I was experimenting with different integer types in Visual Studio project in Windows using a simple exchange sort algorithm below. The processor is Intel. The code was compiled in Release x64. The optimization setting is "Maximize Speed (/O2)". The command line corresponding to the compilation settings is
/permissive- /GS /GL /W3 /Gy /Zc:wchar_t /Zi /Gm- /O2 /sdl /Fd"x64\Release\vc141.pdb" /Zc:inline /fp:precise /D "NDEBUG" /D "_CONSOLE" /D "_UNICODE" /D "UNICODE" /errorReport:prompt /WX- /Zc:forScope /Gd /Oi /MD /Fa"x64\Release\" /EHsc /nologo /Fo"x64\Release\" /Fp"x64\Release\SpeedTestForIntegerTypes.pch" /diagnostics:classic
The code itself:
#include <ctime>
#include <vector>
#include <iostream>
void sort(int N, int A[], int WorkArray[]) // exchange sort
{
int i, j, index, val_min;
for (j = 0; j < N; j++)
{
val_min = 500000;
for (i = j; i < N; i++)
{
if (A[i] < val_min)
{
val_min = A[i];
index = i;
}
}
WorkArray[j] = A[j];
A[j] = val_min;
A[index] = WorkArray[j];
}
}
int main()
{
std::vector<int> A(400000), WorkArray(400000);
for(size_t k = 0; k < 400000; k++)
A[k] = 400000 - (k+1);
clock_t begin = clock();
sort(400000, &A[0], &WorkArray[0]);
clock_t end = clock();
double sortTime = double(end - begin) / CLOCKS_PER_SEC;
std::cout << "Sort time: " << sortTime << std::endl;
return 0;
}
The WorkArray
is only needed to save the vector before sorting.

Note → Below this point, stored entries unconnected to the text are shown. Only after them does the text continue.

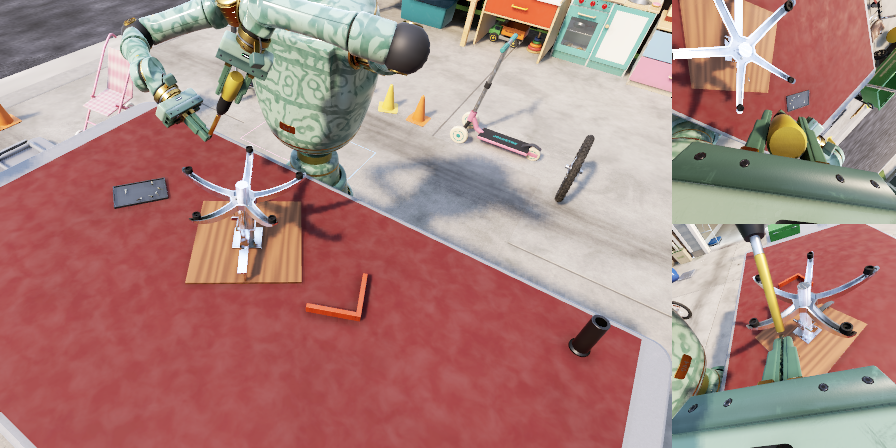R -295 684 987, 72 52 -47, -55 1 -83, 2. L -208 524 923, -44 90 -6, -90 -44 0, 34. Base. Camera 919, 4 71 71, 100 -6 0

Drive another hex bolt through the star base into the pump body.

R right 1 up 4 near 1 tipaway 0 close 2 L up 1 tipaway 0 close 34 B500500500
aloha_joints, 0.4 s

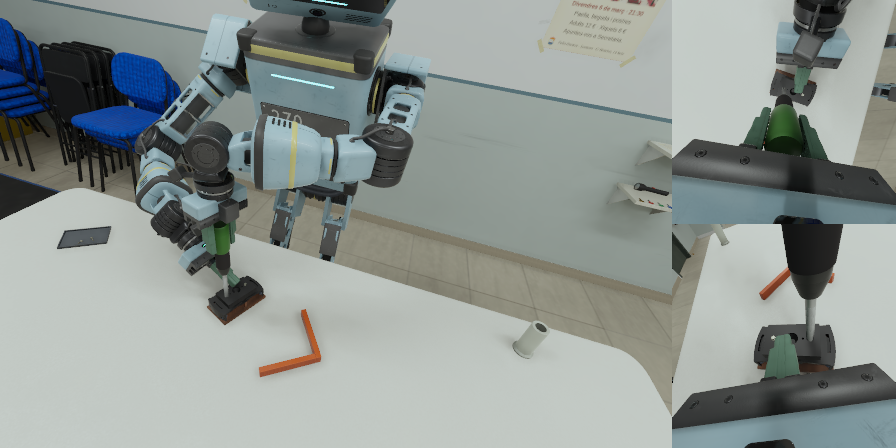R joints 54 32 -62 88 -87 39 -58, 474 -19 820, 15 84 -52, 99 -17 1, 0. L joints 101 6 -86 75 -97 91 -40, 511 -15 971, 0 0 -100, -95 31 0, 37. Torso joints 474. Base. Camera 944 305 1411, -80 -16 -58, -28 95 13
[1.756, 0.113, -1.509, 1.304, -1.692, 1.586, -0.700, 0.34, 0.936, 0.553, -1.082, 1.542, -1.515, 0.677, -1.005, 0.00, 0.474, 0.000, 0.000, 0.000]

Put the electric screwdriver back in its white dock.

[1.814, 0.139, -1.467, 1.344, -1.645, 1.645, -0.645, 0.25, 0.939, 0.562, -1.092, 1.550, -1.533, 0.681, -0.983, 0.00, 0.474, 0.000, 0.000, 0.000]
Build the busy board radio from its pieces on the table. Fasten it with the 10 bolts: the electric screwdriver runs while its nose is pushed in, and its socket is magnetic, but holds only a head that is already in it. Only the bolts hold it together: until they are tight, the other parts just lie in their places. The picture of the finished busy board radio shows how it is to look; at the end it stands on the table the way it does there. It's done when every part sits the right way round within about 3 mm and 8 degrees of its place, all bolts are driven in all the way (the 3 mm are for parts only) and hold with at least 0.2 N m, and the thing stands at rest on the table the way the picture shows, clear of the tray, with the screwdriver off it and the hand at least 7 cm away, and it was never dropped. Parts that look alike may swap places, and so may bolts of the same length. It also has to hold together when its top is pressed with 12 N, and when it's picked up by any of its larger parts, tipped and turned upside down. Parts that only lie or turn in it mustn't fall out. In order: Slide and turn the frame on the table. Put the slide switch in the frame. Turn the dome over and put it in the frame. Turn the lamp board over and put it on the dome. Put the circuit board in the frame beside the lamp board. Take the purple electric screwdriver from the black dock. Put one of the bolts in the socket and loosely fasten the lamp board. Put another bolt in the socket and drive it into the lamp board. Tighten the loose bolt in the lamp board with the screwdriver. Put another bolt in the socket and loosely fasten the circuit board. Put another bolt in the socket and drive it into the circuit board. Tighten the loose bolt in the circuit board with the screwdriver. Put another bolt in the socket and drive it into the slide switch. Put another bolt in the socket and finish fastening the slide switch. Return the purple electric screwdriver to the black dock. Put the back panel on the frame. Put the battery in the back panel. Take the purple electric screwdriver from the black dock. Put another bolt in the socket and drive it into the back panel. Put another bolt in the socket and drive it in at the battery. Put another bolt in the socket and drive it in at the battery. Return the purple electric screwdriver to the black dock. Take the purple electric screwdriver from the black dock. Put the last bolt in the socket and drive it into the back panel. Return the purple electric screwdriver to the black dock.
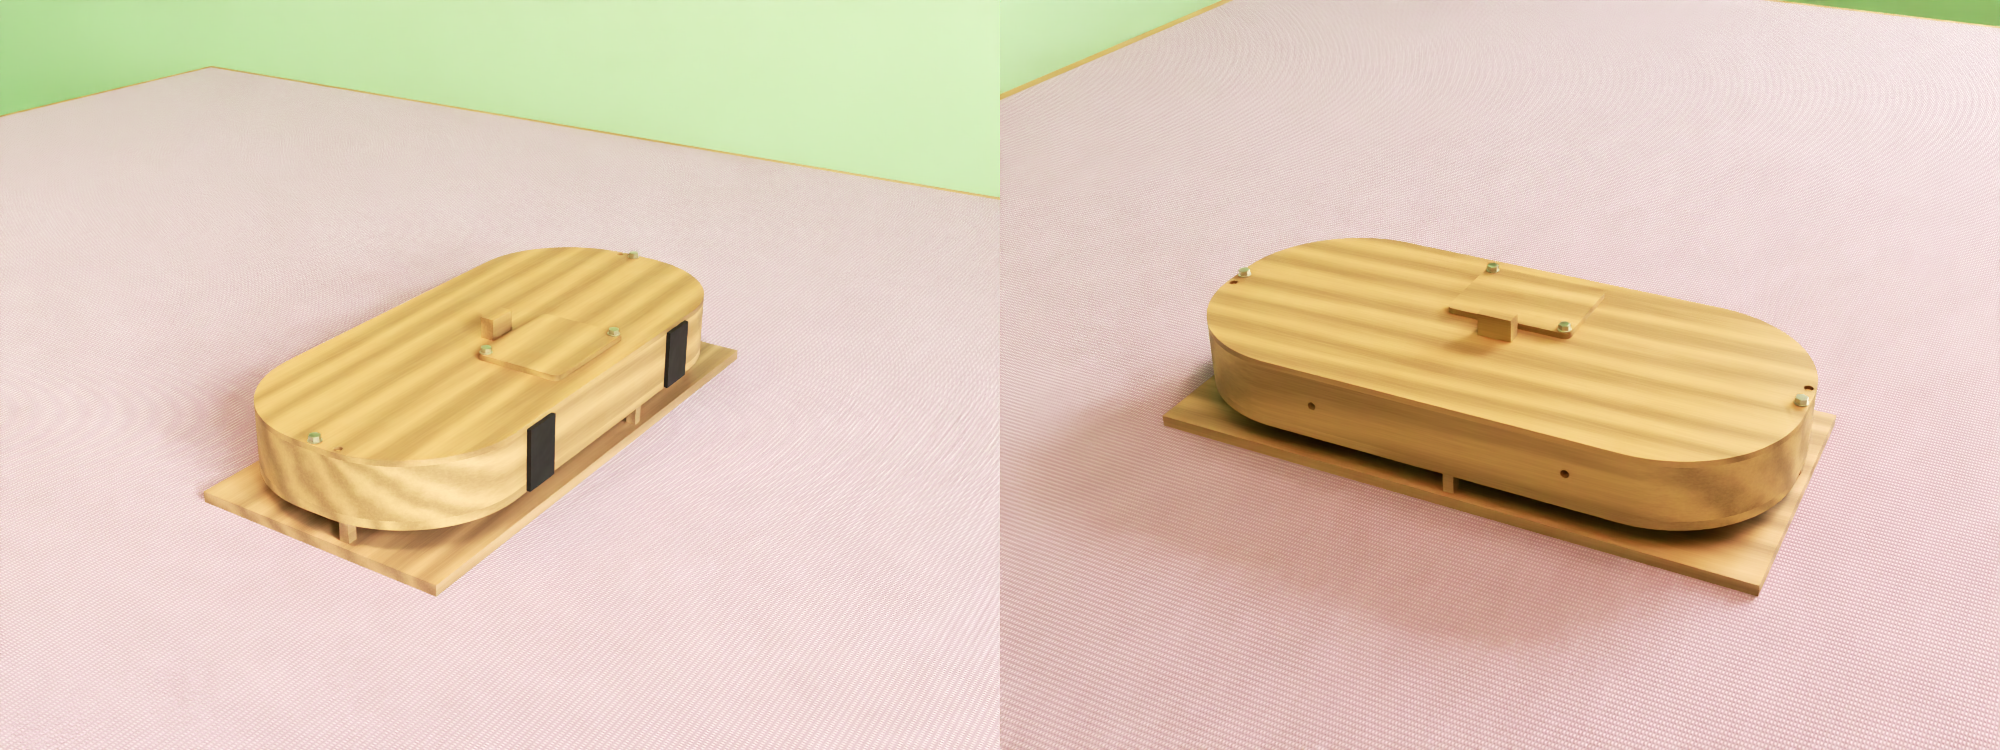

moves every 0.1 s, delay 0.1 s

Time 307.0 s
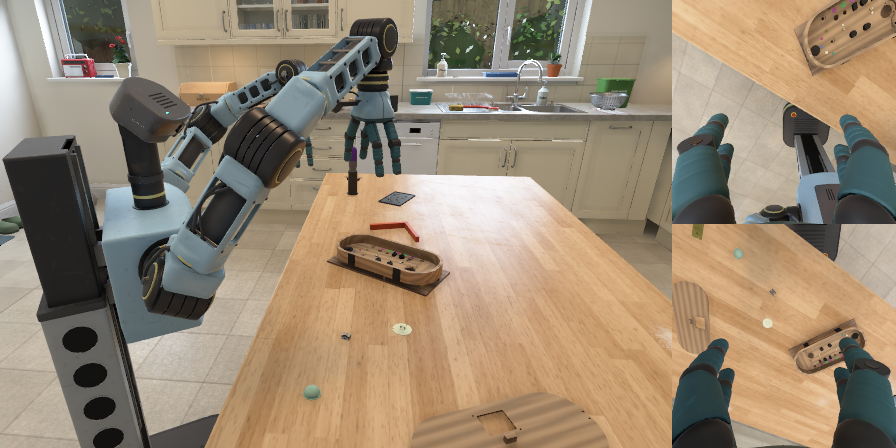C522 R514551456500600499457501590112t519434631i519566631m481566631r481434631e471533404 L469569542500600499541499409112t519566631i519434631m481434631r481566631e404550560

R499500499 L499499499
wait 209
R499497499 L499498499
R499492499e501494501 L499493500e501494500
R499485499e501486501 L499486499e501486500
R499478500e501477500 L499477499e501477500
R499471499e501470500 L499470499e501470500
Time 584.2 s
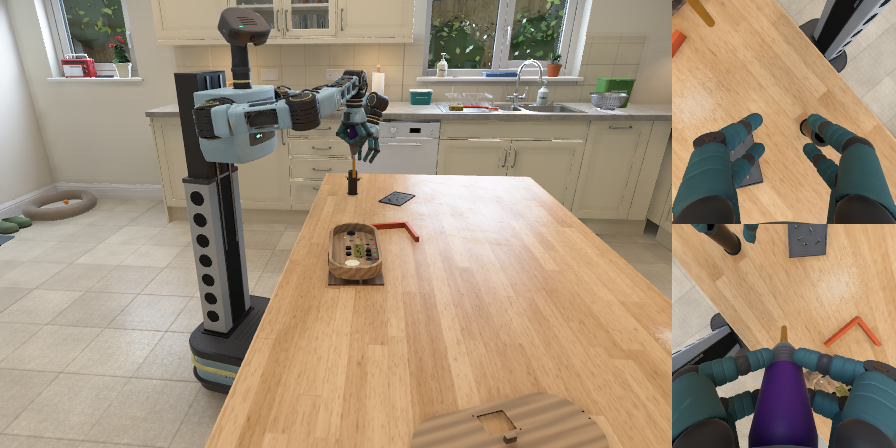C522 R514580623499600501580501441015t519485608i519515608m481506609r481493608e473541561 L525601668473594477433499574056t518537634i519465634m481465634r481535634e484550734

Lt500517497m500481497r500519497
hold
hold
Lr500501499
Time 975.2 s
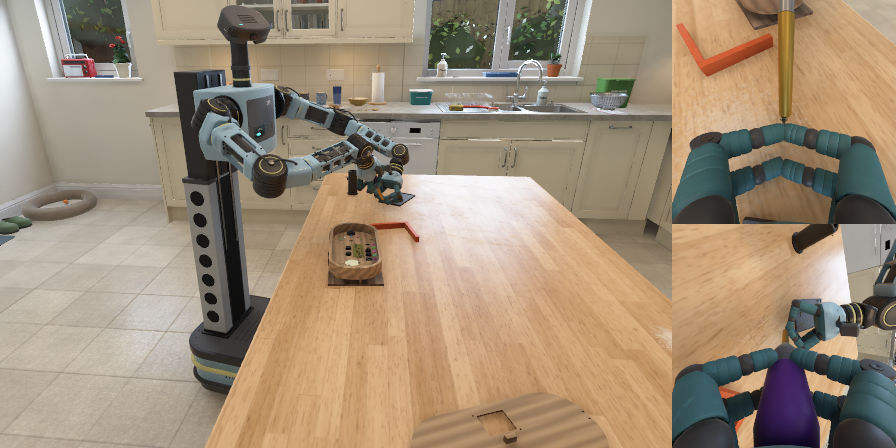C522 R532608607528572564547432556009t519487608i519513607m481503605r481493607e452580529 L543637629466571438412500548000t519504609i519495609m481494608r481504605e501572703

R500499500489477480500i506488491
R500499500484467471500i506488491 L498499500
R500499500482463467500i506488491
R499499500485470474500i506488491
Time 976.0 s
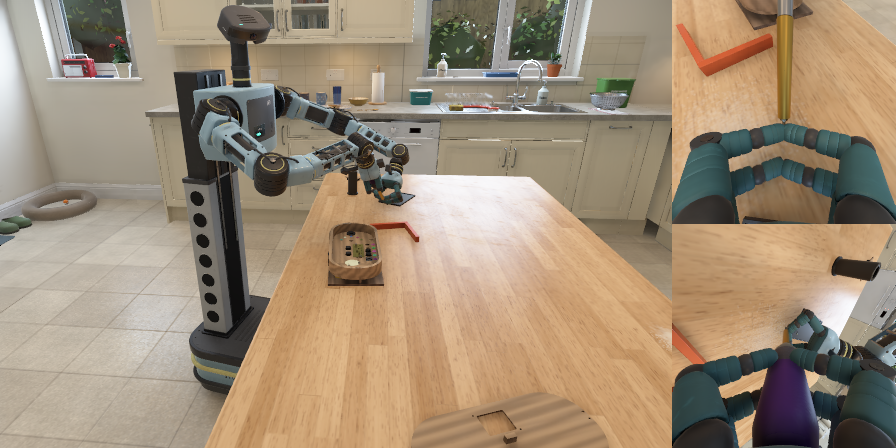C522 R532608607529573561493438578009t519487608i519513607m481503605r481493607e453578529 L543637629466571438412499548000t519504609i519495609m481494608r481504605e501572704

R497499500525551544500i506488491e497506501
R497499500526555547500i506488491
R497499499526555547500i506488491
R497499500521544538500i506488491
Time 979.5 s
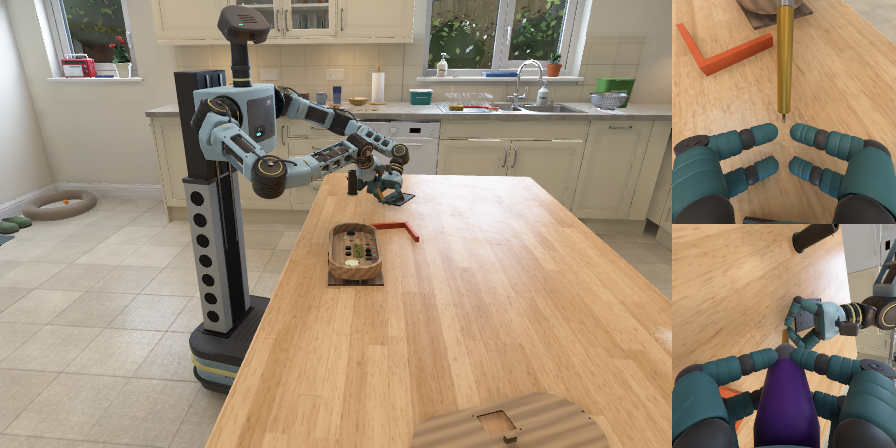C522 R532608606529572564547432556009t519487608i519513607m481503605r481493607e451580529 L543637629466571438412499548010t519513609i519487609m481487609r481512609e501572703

The point is, this sorting took me 22.3 seconds to complete. The interesting part is that if I change type int
to size_t
for arrays A
, WorkArray
(both in std::vector
and in the argument list of function sort
), as well as for val_min
, the time increases to 67.4! This is threefold slower! The new code is below:
#include <ctime>
#include <vector>
#include <iostream>
void sort(int N, size_t A[], size_t WorkArray[]) // exchange sort
{
int i, j, index;
size_t val_min;
for (j = 0; j < N; j++)
{
val_min = 500000U;
for (i = j; i < N; i++)
{
if (A[i] < val_min)
{
val_min = A[i];
index = i;
}
}
WorkArray[j] = A[j];
A[j] = val_min;
A[index] = WorkArray[j];
}
}
int main()
{
std::vector<size_t> A(400000), WorkArray(400000);
for(size_t k = 0; k < 400000; k++)
A[k] = 400000 - (k+1);
clock_t begin = clock();
sort(400000, &A[0], &WorkArray[0]);
clock_t end = clock();
double sortTime = double(end - begin) / CLOCKS_PER_SEC;
std::cout << "Sort time: " << sortTime << std::endl;
return 0;
}
Note that I still keep type int
for function local variables i
, j
, index
, N
, and so the only two arithmetical operations that are i++
and j++
should take the same amount of time to perform in both cases. Therefore, this slowdown has to do with other reasons. Is it related to the memory alignment issue or register sizes or something else?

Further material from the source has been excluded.